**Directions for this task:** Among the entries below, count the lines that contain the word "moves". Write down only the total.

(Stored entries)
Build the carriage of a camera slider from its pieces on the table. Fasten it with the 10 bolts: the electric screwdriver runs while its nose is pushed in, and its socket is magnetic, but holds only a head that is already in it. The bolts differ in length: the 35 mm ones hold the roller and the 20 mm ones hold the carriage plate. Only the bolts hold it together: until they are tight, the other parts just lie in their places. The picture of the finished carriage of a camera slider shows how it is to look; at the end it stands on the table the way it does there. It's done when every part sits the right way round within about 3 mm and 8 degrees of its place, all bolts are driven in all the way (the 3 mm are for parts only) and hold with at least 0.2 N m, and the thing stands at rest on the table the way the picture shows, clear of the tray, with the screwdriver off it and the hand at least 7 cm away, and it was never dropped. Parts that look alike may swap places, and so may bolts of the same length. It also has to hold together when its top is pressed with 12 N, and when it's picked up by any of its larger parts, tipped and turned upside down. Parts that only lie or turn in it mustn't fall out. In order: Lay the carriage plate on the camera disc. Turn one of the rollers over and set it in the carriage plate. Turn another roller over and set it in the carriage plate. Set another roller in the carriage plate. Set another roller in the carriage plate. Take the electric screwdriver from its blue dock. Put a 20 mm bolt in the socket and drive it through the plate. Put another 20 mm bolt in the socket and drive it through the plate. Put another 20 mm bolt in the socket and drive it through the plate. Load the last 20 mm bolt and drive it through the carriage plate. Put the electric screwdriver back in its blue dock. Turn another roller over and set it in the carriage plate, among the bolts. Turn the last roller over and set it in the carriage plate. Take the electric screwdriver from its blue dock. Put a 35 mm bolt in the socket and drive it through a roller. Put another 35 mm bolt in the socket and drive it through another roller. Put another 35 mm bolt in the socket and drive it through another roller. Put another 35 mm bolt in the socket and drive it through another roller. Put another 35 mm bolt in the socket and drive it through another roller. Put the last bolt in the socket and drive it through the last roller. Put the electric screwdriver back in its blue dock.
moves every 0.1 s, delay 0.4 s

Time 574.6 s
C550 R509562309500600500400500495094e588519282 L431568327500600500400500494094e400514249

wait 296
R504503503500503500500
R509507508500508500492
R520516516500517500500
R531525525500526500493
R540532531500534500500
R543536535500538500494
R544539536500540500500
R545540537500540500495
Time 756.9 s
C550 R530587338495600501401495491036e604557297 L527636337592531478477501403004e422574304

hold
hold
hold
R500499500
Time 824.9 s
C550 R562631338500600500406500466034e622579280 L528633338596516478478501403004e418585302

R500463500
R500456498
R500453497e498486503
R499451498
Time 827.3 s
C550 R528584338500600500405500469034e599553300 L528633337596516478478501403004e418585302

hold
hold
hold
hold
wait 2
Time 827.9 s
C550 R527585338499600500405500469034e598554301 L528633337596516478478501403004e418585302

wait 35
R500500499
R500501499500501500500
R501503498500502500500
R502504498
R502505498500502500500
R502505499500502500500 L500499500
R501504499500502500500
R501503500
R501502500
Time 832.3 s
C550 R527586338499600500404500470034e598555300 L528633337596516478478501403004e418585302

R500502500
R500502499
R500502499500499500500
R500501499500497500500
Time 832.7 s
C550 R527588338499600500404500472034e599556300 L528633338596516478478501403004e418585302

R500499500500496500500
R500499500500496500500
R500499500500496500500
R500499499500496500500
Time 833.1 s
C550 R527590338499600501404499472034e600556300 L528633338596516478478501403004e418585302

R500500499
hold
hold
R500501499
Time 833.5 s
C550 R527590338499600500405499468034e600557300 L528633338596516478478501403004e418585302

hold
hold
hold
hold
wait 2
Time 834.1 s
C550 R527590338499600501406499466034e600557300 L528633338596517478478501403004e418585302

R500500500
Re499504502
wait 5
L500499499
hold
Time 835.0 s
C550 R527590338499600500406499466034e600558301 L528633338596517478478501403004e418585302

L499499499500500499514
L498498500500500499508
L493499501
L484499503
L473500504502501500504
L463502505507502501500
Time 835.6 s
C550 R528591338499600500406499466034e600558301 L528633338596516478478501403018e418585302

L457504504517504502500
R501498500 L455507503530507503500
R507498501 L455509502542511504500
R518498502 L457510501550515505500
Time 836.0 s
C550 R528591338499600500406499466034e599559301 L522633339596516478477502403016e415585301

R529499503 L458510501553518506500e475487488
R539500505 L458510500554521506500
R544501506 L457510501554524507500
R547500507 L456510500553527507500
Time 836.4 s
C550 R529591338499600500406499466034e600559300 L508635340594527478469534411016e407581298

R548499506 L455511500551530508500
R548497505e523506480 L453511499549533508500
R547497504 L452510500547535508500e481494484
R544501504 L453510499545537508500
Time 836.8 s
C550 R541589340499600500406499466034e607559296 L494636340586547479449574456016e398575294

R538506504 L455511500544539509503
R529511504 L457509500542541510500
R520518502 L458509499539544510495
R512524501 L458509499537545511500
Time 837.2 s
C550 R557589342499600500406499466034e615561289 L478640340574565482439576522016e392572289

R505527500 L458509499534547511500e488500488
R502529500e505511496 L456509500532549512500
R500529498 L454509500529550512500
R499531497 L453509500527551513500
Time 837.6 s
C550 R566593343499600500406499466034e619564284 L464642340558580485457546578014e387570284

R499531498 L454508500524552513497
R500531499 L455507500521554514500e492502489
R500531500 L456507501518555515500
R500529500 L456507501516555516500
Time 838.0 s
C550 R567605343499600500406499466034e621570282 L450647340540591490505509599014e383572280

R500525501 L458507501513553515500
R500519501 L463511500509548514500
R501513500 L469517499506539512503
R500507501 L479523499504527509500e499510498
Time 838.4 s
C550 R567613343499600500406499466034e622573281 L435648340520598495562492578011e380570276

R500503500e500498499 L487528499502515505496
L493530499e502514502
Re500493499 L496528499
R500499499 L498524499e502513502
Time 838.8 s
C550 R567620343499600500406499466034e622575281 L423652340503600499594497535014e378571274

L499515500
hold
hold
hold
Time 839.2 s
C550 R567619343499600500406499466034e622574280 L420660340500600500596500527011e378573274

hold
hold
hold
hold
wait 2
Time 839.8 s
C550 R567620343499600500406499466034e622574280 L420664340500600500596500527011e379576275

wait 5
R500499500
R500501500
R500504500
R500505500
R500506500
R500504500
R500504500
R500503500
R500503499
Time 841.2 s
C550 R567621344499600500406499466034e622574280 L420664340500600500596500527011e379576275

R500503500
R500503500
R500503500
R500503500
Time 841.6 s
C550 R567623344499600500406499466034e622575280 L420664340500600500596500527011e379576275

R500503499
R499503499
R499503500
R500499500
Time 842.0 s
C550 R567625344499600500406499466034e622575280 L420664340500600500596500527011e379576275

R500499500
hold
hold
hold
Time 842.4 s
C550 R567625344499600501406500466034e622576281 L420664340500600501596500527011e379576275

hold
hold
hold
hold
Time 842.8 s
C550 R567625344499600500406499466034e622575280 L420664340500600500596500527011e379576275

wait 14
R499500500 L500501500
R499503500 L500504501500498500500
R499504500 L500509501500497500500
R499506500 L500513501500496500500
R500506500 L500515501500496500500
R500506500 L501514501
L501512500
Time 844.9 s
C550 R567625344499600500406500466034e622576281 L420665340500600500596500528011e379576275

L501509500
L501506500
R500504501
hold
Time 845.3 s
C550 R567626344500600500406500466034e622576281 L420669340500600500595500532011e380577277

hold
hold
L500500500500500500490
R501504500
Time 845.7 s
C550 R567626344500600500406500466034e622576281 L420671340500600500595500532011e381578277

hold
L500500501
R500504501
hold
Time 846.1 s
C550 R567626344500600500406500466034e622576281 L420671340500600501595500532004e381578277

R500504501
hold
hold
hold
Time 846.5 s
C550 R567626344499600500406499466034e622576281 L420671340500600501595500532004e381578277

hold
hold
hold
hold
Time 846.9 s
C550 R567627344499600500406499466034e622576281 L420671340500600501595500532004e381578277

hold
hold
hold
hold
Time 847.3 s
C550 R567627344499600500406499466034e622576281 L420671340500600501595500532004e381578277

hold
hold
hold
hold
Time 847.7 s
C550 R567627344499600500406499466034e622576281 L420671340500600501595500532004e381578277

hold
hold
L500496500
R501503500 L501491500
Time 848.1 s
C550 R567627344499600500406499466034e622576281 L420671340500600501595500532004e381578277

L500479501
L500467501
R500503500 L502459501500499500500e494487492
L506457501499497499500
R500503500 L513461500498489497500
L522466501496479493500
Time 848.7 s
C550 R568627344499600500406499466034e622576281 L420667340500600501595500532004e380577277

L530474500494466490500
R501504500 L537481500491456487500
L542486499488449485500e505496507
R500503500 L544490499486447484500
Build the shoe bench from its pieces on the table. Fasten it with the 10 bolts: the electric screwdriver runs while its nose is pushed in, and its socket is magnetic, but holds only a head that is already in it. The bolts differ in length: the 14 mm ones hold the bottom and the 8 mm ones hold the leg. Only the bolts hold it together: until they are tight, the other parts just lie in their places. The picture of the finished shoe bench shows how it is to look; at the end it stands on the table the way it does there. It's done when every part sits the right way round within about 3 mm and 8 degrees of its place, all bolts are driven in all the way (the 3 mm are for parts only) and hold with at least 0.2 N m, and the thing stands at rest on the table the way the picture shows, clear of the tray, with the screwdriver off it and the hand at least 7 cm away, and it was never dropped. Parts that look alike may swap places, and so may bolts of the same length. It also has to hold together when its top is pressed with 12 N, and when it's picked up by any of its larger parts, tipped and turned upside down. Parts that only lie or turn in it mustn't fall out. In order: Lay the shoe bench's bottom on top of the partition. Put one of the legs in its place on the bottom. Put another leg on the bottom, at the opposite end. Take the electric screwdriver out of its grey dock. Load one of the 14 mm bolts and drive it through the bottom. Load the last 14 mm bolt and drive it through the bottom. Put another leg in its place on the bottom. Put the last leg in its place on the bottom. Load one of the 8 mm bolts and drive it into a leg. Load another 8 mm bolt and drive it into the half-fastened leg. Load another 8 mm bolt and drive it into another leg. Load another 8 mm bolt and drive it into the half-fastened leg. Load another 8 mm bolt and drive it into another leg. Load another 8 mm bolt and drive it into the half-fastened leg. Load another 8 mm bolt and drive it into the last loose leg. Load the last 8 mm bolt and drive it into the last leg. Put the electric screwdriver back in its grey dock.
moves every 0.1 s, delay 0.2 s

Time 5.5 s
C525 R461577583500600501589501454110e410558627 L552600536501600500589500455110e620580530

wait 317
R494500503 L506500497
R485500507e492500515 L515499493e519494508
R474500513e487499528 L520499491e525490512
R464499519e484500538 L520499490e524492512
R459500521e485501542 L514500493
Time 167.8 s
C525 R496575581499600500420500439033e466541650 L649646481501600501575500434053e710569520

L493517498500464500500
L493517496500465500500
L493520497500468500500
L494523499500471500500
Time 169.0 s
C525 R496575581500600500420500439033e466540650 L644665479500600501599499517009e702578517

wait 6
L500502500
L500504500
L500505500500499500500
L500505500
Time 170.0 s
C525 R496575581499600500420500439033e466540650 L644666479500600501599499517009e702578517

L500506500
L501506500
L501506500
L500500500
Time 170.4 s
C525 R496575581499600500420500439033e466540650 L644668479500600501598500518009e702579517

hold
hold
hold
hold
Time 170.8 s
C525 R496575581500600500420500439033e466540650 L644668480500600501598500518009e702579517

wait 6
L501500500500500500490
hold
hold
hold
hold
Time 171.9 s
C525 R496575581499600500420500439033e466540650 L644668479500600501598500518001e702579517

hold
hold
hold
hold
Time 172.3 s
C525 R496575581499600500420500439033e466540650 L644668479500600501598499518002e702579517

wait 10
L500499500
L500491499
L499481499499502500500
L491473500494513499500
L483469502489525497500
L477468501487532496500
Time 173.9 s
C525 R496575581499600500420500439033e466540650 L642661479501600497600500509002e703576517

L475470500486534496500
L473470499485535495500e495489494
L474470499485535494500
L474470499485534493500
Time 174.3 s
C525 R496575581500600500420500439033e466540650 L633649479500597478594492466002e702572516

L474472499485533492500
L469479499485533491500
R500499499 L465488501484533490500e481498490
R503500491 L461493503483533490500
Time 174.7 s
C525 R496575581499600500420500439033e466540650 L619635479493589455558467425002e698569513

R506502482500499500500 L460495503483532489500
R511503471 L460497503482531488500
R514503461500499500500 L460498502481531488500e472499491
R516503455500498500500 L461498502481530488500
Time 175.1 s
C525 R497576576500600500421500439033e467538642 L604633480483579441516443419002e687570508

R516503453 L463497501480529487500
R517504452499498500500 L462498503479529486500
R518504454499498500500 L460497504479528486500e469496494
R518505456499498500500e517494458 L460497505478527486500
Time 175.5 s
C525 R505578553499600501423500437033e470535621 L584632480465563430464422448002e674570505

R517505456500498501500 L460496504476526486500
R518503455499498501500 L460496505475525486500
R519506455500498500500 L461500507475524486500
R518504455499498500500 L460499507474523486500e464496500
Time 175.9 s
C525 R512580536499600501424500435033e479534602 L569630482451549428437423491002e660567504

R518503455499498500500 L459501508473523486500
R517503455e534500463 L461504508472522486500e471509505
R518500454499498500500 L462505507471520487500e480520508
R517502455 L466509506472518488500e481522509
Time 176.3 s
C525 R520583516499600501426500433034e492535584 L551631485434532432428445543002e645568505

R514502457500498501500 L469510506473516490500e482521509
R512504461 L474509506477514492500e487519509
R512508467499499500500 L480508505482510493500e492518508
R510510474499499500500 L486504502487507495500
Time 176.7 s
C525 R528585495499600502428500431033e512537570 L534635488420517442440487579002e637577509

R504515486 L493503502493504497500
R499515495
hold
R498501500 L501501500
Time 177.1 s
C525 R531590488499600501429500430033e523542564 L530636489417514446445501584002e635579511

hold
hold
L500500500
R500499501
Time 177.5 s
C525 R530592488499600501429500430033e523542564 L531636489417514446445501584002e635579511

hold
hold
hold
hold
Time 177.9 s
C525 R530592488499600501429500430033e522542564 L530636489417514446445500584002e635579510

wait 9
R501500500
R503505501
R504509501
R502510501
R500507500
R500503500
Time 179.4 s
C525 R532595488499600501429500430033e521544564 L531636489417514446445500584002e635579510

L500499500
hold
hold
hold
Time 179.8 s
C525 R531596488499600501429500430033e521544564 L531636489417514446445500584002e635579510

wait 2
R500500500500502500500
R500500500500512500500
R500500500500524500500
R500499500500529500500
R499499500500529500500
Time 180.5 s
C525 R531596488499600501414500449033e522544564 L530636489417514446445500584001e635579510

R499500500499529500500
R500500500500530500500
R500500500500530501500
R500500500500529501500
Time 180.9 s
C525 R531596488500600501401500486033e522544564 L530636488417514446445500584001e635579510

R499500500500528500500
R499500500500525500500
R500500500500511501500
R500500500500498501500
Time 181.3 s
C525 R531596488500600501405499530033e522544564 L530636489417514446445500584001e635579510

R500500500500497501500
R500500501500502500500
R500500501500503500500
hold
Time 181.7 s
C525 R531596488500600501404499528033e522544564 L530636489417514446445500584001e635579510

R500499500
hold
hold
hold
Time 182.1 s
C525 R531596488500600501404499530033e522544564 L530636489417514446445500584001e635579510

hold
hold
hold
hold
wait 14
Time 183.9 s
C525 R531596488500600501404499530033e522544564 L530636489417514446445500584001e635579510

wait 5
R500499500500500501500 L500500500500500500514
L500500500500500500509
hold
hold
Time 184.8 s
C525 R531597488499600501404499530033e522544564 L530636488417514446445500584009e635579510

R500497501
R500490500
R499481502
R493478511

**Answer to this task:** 2